At the start of this Beaut saga, I’d carefully and kindly placed my three teddybears in my closet because it felt weird to have them on my bed when Beaut came over, and because I thought it was time to turn a chapter from girlhood to womanhood. Real women don’t sleep with teddybears, so I’ve been told. For the past few months, every time I opened my closet door, my favorite teddybear, Mimi Nafiss (yes, he has a first and last name, teddybears deserve the same privilege as humans, don’t you think?), who has been in my life since I was christened at 38 days old, would look at me from his perch on the shelf with reproachful eyes. He didn’t say anything, but he gave me that look, the look of “I see you as you really are, and you are disappointing me, and hurting my feelings. Your priorities suck.” I would quickly close the closet door, to avoid his sad eyes. I told myself: I am 31 years old. I can do this. I can not talk to my teddybears in my head. I can go through life without a daily snuggle with my teddybears. I am a grown-ass woman.

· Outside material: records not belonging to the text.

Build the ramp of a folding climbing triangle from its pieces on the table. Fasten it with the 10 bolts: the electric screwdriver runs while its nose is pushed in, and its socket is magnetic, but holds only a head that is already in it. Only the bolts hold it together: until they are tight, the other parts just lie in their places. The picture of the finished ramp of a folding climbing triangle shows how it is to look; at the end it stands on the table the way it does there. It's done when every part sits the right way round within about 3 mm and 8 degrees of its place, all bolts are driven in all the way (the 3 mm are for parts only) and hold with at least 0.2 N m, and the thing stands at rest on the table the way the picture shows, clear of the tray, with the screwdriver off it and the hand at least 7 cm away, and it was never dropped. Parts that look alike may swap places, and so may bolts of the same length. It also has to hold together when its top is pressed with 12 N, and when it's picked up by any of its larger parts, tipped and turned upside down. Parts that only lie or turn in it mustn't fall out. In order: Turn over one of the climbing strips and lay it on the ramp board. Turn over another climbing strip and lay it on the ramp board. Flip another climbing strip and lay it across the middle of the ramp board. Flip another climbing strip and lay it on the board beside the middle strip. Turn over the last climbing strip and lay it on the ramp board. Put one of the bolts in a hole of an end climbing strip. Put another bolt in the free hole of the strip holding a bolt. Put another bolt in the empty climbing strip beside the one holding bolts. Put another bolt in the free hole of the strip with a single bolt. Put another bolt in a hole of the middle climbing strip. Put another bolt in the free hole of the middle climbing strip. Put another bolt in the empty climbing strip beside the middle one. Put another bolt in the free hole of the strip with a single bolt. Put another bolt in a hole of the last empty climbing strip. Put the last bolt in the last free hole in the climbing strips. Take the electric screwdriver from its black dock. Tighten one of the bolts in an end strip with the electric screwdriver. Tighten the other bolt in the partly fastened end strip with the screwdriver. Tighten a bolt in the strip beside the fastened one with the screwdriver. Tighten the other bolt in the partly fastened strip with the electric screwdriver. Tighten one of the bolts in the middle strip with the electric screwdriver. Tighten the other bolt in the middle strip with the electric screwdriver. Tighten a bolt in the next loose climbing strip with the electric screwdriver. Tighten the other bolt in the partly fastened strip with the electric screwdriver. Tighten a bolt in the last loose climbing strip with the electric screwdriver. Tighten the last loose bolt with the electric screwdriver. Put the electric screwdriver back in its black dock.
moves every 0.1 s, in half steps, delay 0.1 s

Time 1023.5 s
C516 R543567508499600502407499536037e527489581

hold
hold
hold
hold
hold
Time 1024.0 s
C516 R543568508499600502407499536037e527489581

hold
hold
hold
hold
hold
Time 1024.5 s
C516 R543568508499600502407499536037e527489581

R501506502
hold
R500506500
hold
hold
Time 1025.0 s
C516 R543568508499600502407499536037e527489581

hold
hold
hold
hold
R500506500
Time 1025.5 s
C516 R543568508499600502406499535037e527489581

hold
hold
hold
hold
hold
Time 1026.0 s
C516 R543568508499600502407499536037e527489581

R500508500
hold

The first thing I did upon acknowledging the Beaut hiccup was drink a bottle of wine. Not true, but that sounds dramatic and typically female. What I actually did when I accepted the hiccup was to go to my closet and pull out my teddybears -the next best thing to calling up my mommy and being told soothing, reassuring lovely thoughts. My teddybears immediately brought me back to my more serene place, one where as a child I felt loved and safe.

Growing up as an only child, Mimi was my best friend. I gave him a voice and a personality, he was my partner in crime. He was my son, and his father had been my mother’s childhood teddybear, who’d died a tragic death in a dumpster. My mother would invent fantastic adventures for Mimi, impersonating his voice. She sent me report cards written by his teachers at school, emphasizing his behavioral problems: apparently, he once attempted to avoid eating his broccoli at lunch time, by hiding it in a glassful of milk. At supper time, he would ask to have some dessert too, since he was part of the family, which I would helpfully eat for him. By the time I was a teenager, my mother and I had become addicted to Mimi, and would continue embroidering his story. My family thought we were weird. We were.

As I snuggled with Mimi and his two teddybrothers, feeling blue and down, Mimi whispered, “See? That is what you get when you seek anything less than the unconditional love of a teddyson.” My negative paranoid brain (for a full introduction to this charming side of my personality, read this post) smirked at me, “Loser! Here you are, you couldn’t even get this Beaut thing off the ground, and now you are back to talking to your teddybears?! And you think you are ready to date. Right. As if any guy, who knew how crazy you actually are, would stick around. Keep talking to your teddybears, woman. That’s right. Pathetic.” I was too sad to try deal with my paranoid brain – I couldn’t exactly find any counterarguments as to how talking to my teddybears would make me attractive dating material. Which is when Mimi reared up his teddybear head, and looked at me with his indignant teddybear eyes: “Hey! You listen to me, you. Mimi is fidèle. Vanilla-mama needs to learn to never settle for anything less than a guy who comforts her as much as Mimi does. Mimi has stuck with Vanilla-mama from the beginning, and has seen everything she has lived, and Mimi knows she will be ok. Mimi is here when she is sad. Beaut isn’t. The previous boy neither. The one before that neither. If those boys can’t even match up to a teddybear, they aren’t really worth worrying about, no? Shut up, paranoid brain. Mimi is enjoying these cuddles, so leave us alone.”

Surprisingly, my paranoid brain did leave us alone.